ANNAPOLIS — Gov. Larry Hogan on Friday vowed to veto an education bill he said could cost the state hundreds of millions in federal funding and all but eliminate the ability to hold low-performing schools accountable.

The veto threat — the third such promise made by Hogan — comes as the Senate is expected to debate the “Protect our Schools Act.” Supporters, including bill sponsor Del. Eric Luedtke, D-Montgomery, said the bill is a bipartisan effort meant to ensure statewide school performance. But Hogan said the bill was written by the members of the state’s largest teacher’s union.

“This misguided and horrible bill was drafted by political operatives of the teacher’s union who have been desperately lobbying members of the General Assembly for months,” Hogan said. “It is designed to hide the failures of particular schools, teachers and administrators who have been operating these failing schools for years all at the expense of the children who are trapped in those failing schools.”

Hogan said measuring sticks in the bill don’t go far enough and cited a legislative analysis that noted the some parts of the bill could cost the state $248 million in education funding.

Hogan said his staff had been working to oppose the bill before it passes out of the legislature. The House of Delegates passed it two weeks ago by a 91-46 vote — a veto-proof margin. The Senate is set to take up the bill Monday night with two weeks to go before the end of 90-day legislative session.

“If this legislation is adopted, Maryland would have the weakest education accountability system in the United States of America,” he said. “If this reckless bill reaches my desk, it will be vetoed.”

Under the federal Every Student Succeeds Act, states are required to develop a plan for identifying and improving failing schools.

Luedtke’s bill attempts to establish a framework for the plan. It also prevents the state school board from privatizing schools or placing them into a separate state school district with other under-performing schools.

Betty Weller, president of the Maryland State Education Association, fired back at Hogan, saying the bill would provide more accountability that goes beyond testing.

“It’s ridiculous that Governor Hogan is standing against what overwhelming majorities of Marylanders want simply because partisan and corporate interests told him to do so,” Weller said in a statement. “We will now ask legislators in the General Assembly to pass the legislation and be prepared to override this misguided veto.”
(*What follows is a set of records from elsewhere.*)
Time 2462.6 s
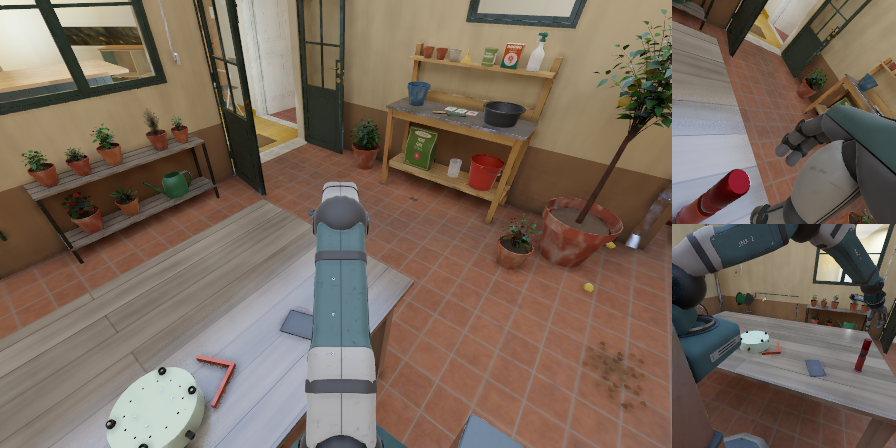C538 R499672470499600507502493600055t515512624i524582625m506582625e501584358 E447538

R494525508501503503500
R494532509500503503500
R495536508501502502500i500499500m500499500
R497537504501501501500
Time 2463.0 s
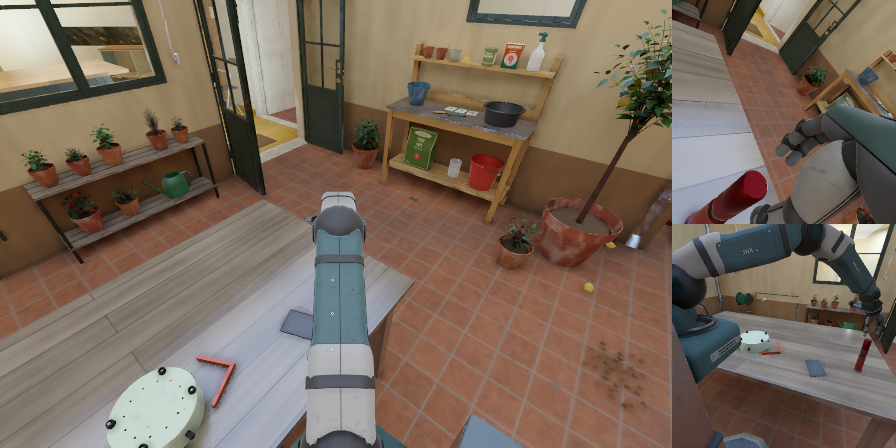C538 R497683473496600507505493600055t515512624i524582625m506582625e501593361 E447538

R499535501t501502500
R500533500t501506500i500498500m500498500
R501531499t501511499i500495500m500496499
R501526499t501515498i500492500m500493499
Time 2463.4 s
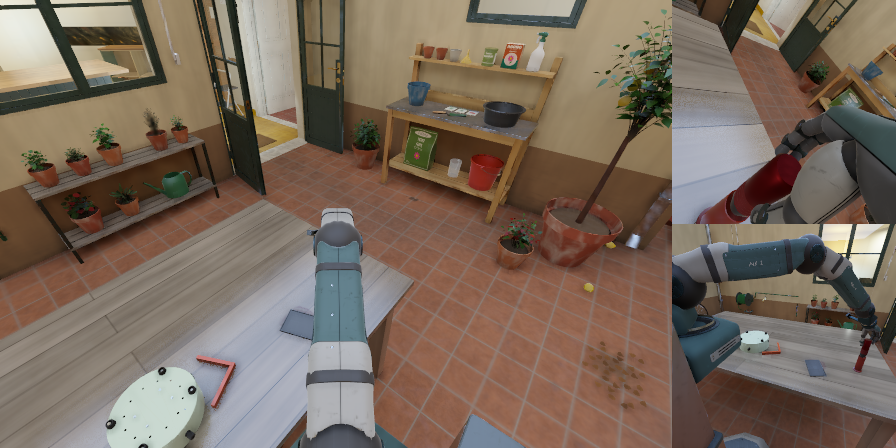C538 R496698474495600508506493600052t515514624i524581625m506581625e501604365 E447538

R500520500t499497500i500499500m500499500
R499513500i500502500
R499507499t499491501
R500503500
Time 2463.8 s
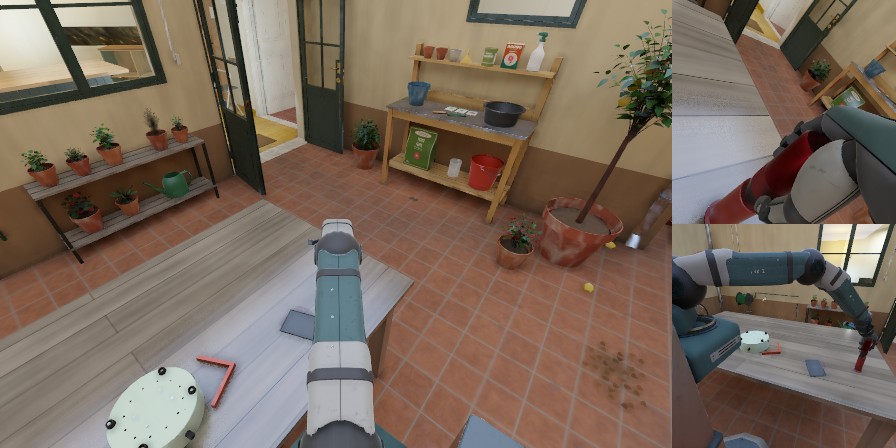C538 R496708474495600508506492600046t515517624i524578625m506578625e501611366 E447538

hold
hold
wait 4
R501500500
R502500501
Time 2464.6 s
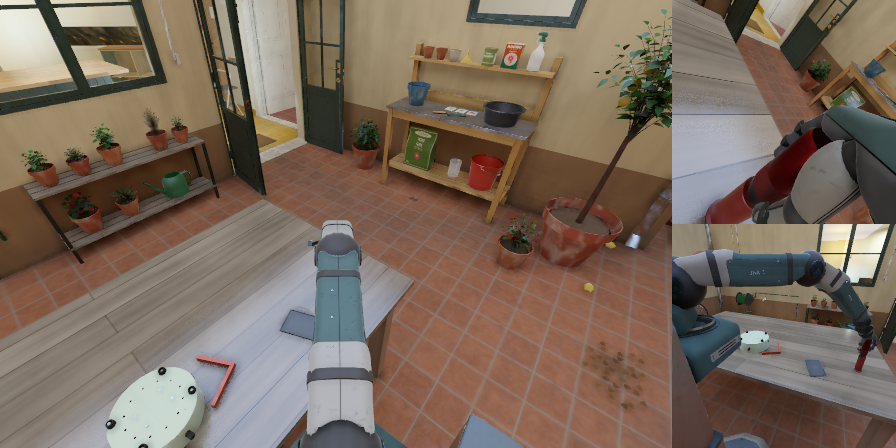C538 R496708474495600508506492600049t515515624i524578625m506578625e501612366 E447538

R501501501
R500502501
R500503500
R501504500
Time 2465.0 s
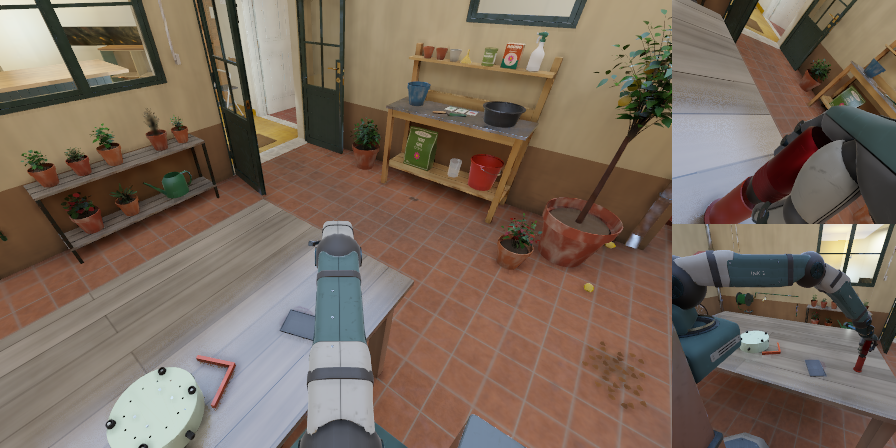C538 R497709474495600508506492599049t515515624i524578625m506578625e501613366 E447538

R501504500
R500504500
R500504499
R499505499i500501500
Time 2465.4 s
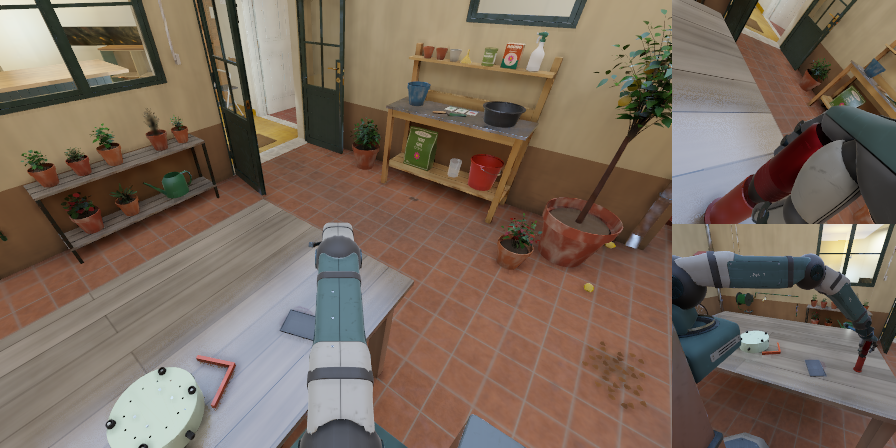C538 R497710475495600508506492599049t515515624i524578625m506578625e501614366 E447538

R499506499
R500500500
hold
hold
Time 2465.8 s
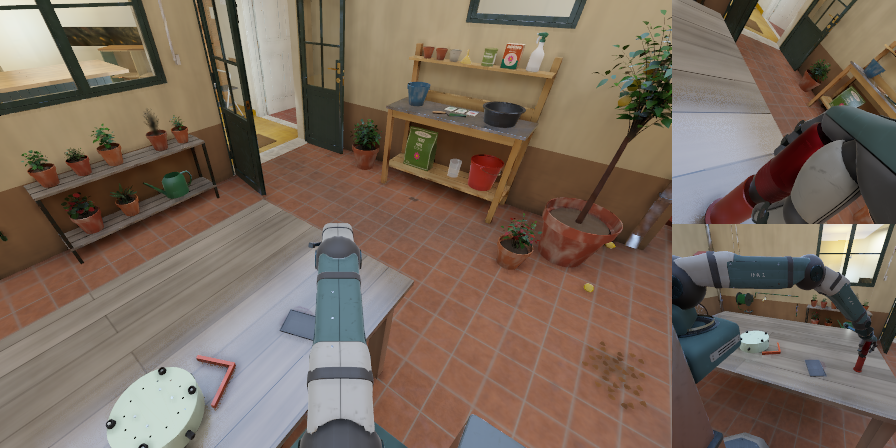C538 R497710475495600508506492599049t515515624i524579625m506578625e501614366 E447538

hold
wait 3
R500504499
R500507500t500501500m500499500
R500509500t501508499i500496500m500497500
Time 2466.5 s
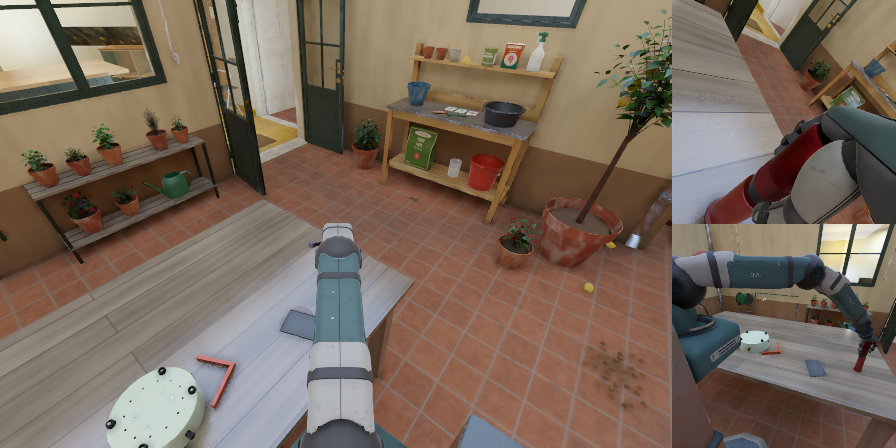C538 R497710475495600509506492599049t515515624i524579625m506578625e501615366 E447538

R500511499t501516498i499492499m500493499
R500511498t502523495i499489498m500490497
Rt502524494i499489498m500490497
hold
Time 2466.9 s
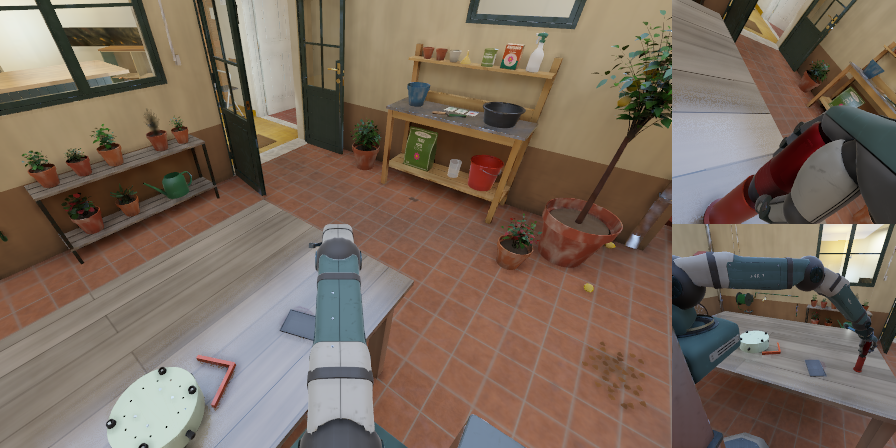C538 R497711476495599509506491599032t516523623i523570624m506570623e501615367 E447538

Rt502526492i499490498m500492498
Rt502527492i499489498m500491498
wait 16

Such a veto-override vote could come before the end of the current legislative session.

‘Meets letter of law’

Luedtke stood in the back of the governor’s reception room and spoke to reporters moments after Hogan made his comments, calling them “political rhetoric.”

“We all want betters schools,” Luedtke said. “We all want to make sure kids have access to a better education every single day but there are other options than just privatizing schools.”

Luedtke said his bill sets a standard beyond testing for judging schools including school safety and access to good teachers and  access to good teachers and access to advanced placement classes. But he also acknowledged that it prevents the Maryland State Board of Education from “unilaterally privatizing our schools.”

“Local boards can still do those things with community input but the state can’t unilaterally force your school to privatize,” Luedtke said, adding that the state board does not currently have the power to privatize a school on its own but that experts interpret the federal law in a way that could make that a possibility.

As for losing federal aid under his bill, Luedtke said amendments made as it moved through the House of Delegates have addressed those concerns.

“The bill meets the letter of (the federal law),” Luedtke said. “We’re confident the bill doesn’t, in any way, violate ESSA.”